Lessons Learned and Recommendations
In resource-constrained settings, HIV/AIDS, rather than cancer, has made palliative care services imperative, particularly for children.
AIDS support organizations; nongovernmental organizations; and private, nonprofit organizations have successfully encouraged government to respond to the need for palliative care services through
- adjusting policy;
- setting in motion the necessary machinery to broaden patients’ access to needed medicines and supplies, including oral morphine;
- providing the framework for needed human capacity development; and
- committing needed resources.
Community dialogue about support for home-based care for HIV/AIDS patients is not where it should be. We need to bridge the gap between institutions and communities to ultimately attain synergistic partnerships and a continuum of care for patients.

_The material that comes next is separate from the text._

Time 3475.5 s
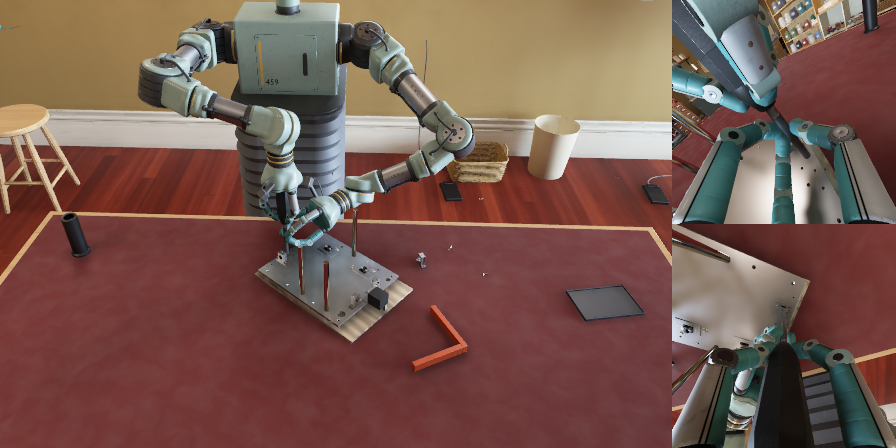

Patient overcrowding and a lack of clinicians’ skills are major hindrances to the practice of palliative care in health care facilities. Home caregivers’ lack of information, skills, and supplies also restrict care for patients. Capacity building is needed for clinicians, families, and communities to care for HIV-infected and other chronically and terminally ill patients.
Infrastructure for palliative care can only enhance the access to and utilization of ART, and it is indeed a basic requirement. The synergy between ART and palliative care services is well demonstrated at the Mildmay Centre. Many patients accessing ART in Uganda have advanced HIV disease; for them, good symptom control can make the difference between benefiting from ART or abandoning it altogether.
Palliative care services in Uganda are desperately needed on a much larger scale than is currently available. Using the lessons we have learned to harness the enormous potential of communities and claim the resources currently and potentially available for HIV care and treatment, palliative care services can be expanded. Palliative care services should be available for adults and children living with HIV disease and their families, from diagnosis through death and bereavement, and in a variety of settings.
Acknowledgments
The author thanks her colleagues in Uganda—The Mildmay Centre, Hospice Africa (Uganda), and TASO; the Ugandan Ministry of Health; and Family Health International, Arlington, Virginia, who through their daily work have contributed to this article.